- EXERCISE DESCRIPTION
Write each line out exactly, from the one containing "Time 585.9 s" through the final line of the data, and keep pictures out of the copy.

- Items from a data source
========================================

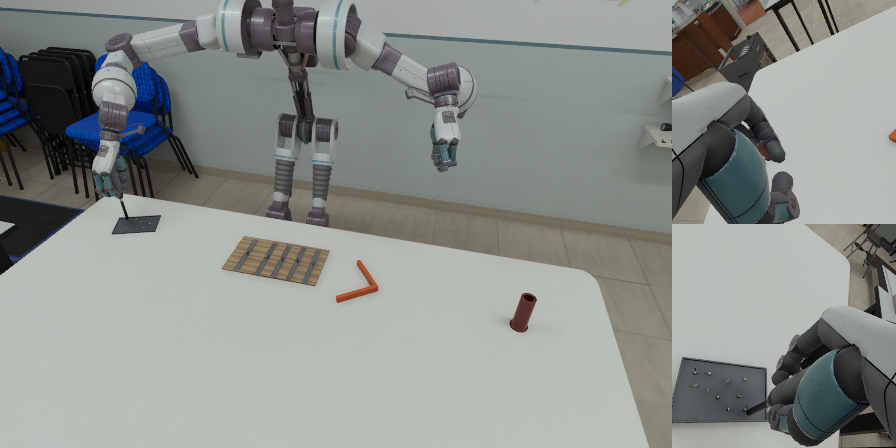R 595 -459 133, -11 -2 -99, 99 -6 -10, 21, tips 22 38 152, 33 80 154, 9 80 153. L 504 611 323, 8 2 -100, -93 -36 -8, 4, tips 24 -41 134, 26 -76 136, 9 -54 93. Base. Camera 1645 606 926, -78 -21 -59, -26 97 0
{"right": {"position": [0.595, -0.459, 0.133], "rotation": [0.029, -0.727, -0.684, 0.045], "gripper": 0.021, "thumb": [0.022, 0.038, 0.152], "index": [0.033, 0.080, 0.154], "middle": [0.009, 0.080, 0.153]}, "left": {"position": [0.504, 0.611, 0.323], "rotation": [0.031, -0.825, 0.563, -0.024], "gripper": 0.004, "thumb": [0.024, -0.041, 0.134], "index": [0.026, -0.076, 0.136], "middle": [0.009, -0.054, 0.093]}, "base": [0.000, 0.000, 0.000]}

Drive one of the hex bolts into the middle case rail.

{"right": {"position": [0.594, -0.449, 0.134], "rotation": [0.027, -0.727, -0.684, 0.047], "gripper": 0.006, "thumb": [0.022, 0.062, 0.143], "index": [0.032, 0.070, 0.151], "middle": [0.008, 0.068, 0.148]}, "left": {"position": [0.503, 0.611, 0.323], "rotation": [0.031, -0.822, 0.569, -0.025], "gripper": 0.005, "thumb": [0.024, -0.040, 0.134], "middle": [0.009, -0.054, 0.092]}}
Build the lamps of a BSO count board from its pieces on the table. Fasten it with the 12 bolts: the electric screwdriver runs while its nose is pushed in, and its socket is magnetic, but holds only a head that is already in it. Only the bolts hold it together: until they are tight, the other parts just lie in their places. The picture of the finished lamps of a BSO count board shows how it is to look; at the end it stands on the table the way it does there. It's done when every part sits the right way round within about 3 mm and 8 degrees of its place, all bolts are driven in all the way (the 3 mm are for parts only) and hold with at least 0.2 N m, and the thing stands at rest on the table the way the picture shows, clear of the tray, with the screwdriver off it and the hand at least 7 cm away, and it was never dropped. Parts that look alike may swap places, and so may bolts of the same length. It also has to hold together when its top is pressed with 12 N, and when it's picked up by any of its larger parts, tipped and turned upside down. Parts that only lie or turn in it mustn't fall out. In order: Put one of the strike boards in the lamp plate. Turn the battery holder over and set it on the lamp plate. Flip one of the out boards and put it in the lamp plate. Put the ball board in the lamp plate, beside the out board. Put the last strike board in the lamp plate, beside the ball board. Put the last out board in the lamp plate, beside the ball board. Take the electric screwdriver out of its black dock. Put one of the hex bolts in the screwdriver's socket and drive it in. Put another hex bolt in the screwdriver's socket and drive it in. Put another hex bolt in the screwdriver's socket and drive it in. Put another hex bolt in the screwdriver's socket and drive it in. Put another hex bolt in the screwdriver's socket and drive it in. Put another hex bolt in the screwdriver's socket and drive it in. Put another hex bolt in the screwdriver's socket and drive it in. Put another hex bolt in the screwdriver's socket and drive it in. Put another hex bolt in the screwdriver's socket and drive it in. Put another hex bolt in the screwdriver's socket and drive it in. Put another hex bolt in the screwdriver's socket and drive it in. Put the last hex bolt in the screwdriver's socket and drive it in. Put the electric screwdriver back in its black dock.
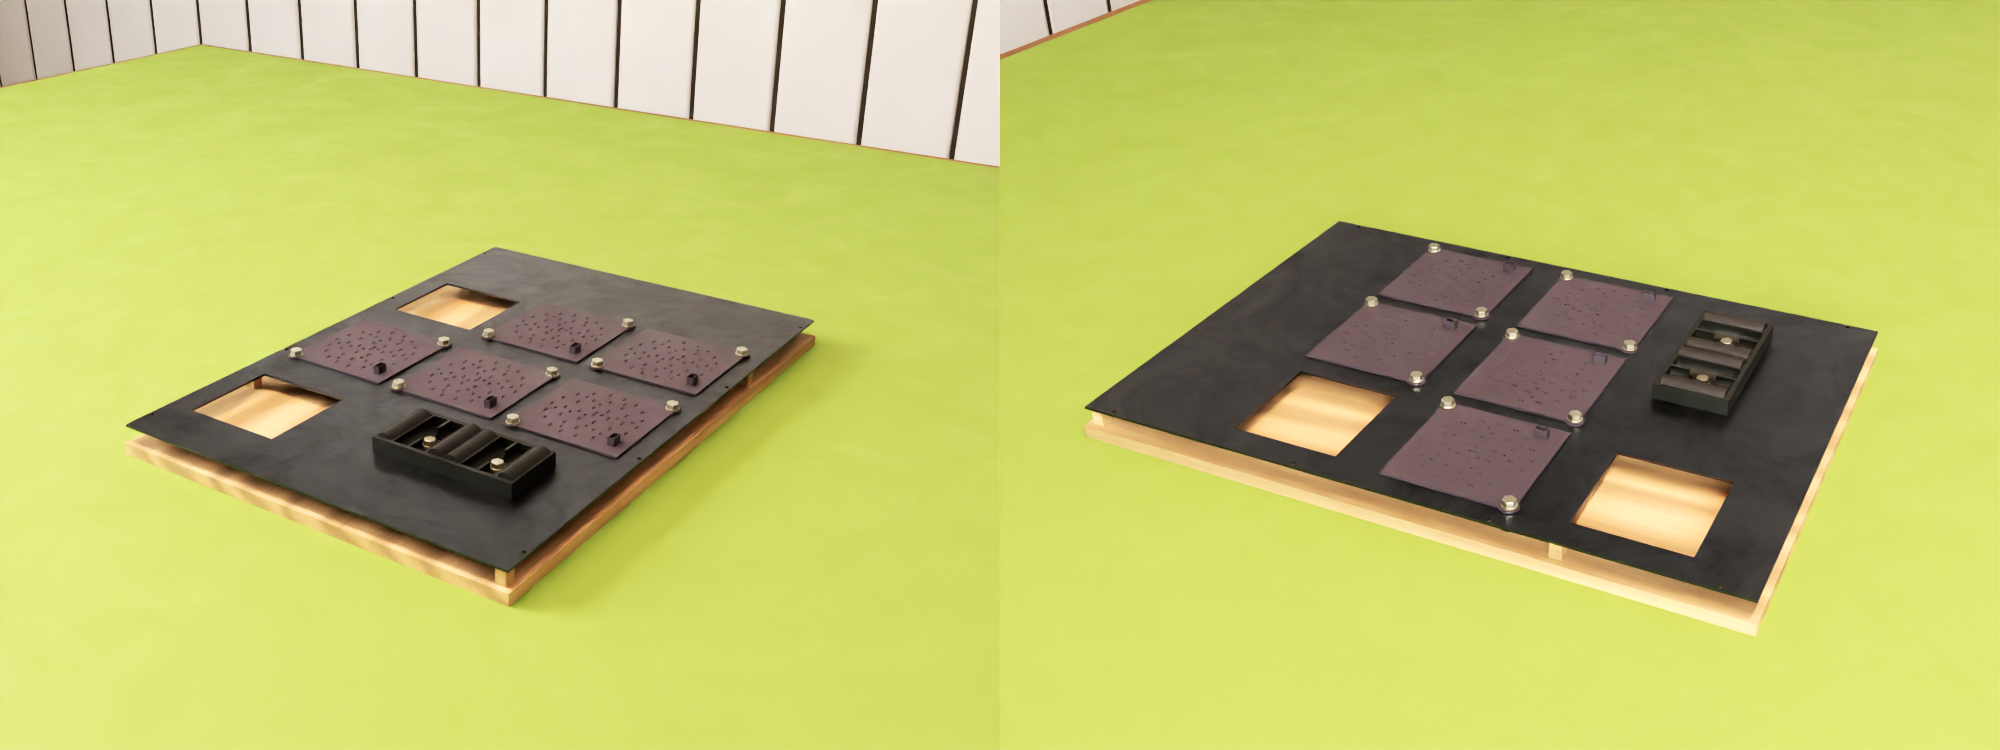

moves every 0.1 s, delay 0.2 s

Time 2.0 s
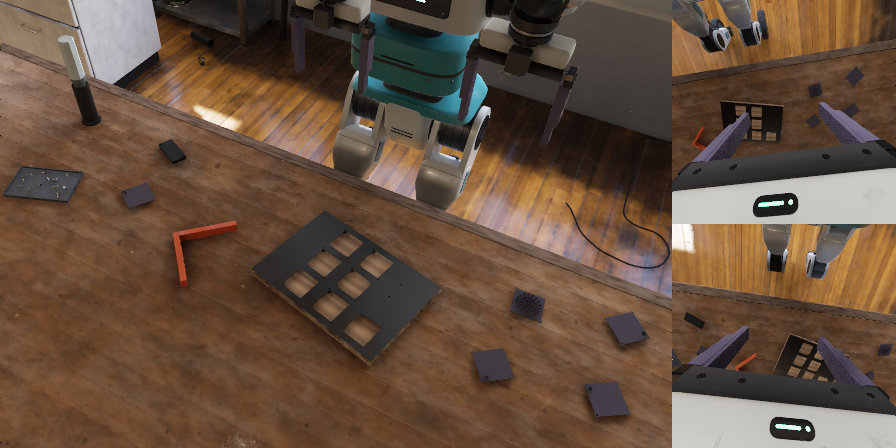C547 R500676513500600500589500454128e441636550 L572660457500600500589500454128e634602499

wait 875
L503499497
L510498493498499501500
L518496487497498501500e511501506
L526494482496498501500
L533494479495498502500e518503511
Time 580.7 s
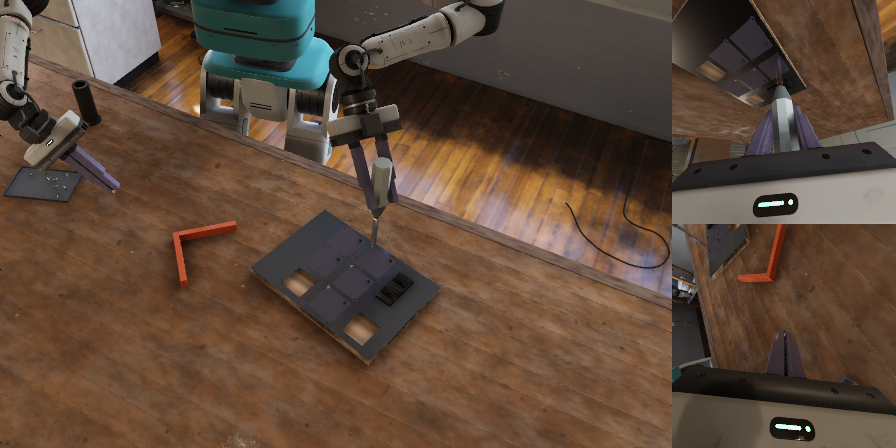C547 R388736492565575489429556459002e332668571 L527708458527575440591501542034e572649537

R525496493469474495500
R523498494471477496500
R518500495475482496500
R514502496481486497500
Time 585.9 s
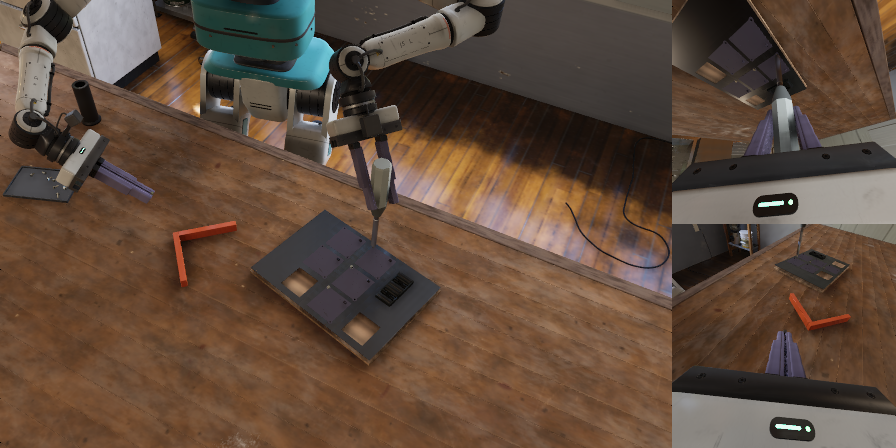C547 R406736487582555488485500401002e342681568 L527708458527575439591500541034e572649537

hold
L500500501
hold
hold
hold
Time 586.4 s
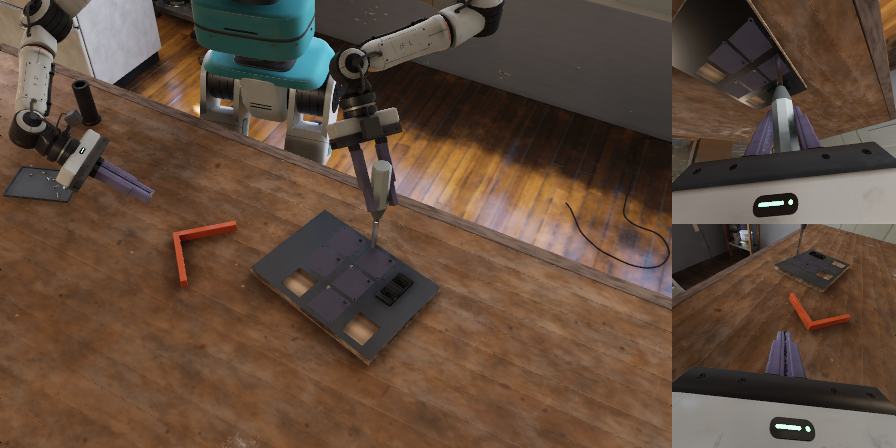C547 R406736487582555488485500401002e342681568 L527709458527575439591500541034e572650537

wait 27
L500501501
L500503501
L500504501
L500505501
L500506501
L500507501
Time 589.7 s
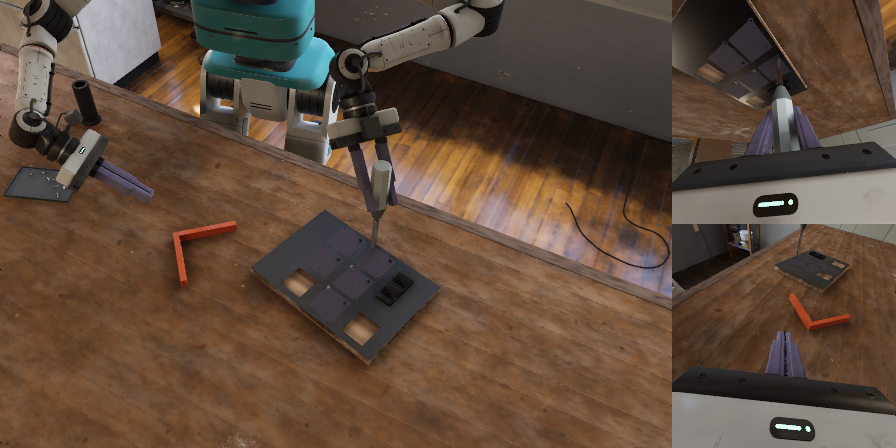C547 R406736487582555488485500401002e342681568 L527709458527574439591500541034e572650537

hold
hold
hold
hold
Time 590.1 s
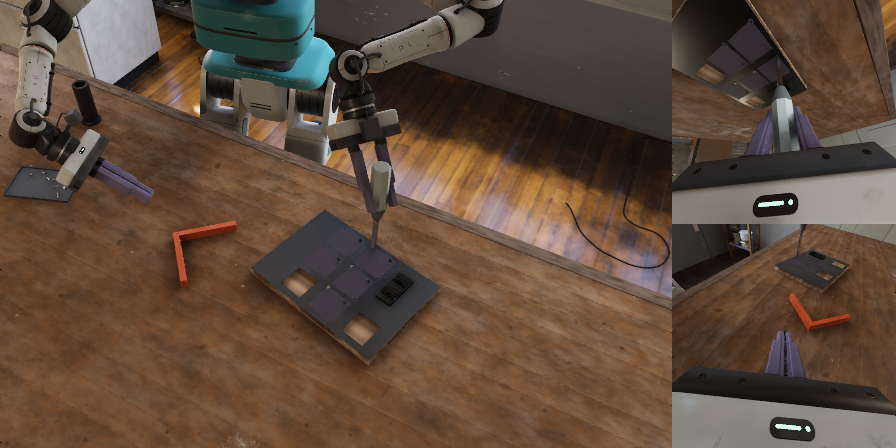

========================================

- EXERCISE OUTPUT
Time 585.9 s
C547 R406736487582555488485500401002e342681568 L527708458527575439591500541034e572649537

hold
L500500501
hold
hold
hold
Time 586.4 s
C547 R406736487582555488485500401002e342681568 L527709458527575439591500541034e572650537

wait 27
L500501501
L500503501
L500504501
L500505501
L500506501
L500507501
Time 589.7 s
C547 R406736487582555488485500401002e342681568 L527709458527574439591500541034e572650537

hold
hold
hold
hold
Time 590.1 s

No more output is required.